Mingyue Wang Wang Ming Yue
Mingyue Wang , born in Beijing in 1962, is a neoclassical oil painter of old-fashioned ladies. He is the original creator of the large oil painting "The Jurist under the Bodhi Tree", the founder of Surrealism, the chief painter of the former British Prime Minister Heath, the member of the American Portrait Artists Association, the vice-chairman of the International Painting and Calligraphy Alliance, and the vice-chairman of the Thailand-China Culture and Art Exchange Association.
Mingyue Wang graduated from the Central Academy of Fine Arts with a research class in oil painting.Representative works: oil painting of ancient costume ladies "Dream Flower Soul" series.
Artistic assessment:
This is the most satisfying one I've had since my portrait. I have never known myself so truly, and Mr. Wang made me feel that every pore of my sweat is real!
--Edward Heath, former British Prime Minister
You're a Chinese soul artist and I've never observed myself so closely!--Prince Chulakon Chithya, Crown Prince of Thailand
I have an overwhelming excitement in front of your work, excitement even in every sweat pore.
--Tim Newton, Chairman of the Board of Directors of the Salmagundi Club and Curator of American Masters.
The meaning of Wang Mingyue's work transcends not only the narrow space of the individual, but also the realm of the artistic field and enters a wider world. Wang Mingyue is a figurative portrait painter, however, his works have gone beyond the simple definition of portraiture, the artist uses the portrait as a creative tool, in other words, what he creates is no longer a personal portrait, but the form of personal portrait to find and express the pure essence of mankind and the world. Wang Mingyue's works use metaphorical and symbolic techniques to express his thoughts on life, so the picture is not the same as its implied direction, the artist is describing an apparent person in his works, however, this person, no matter how close to a real, complete person, in fact, is no longer the specific person.

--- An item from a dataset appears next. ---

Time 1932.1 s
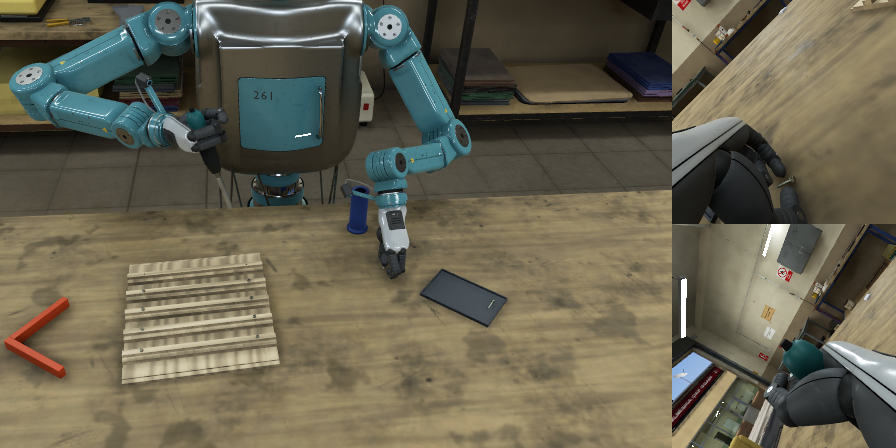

--Wayne Swanson, director of the Vail Museum in Utah and internationally renowned art critic
Discover contemporary artworks by Mingyue Wang Wang Ming Yue, browse recent artworks and buy online. Categories: chinese contemporary artists. Artistic domains: Printmaking. Artist represented by 998Arts. Account type: Artist , member since 2020 (Country of origin China). Buy Mingyue Wang Wang Ming Yue's latest works on Artmajeur: Discover great art by contemporary artist Mingyue Wang Wang Ming Yue. Browse artworks, buy original art or high end prints.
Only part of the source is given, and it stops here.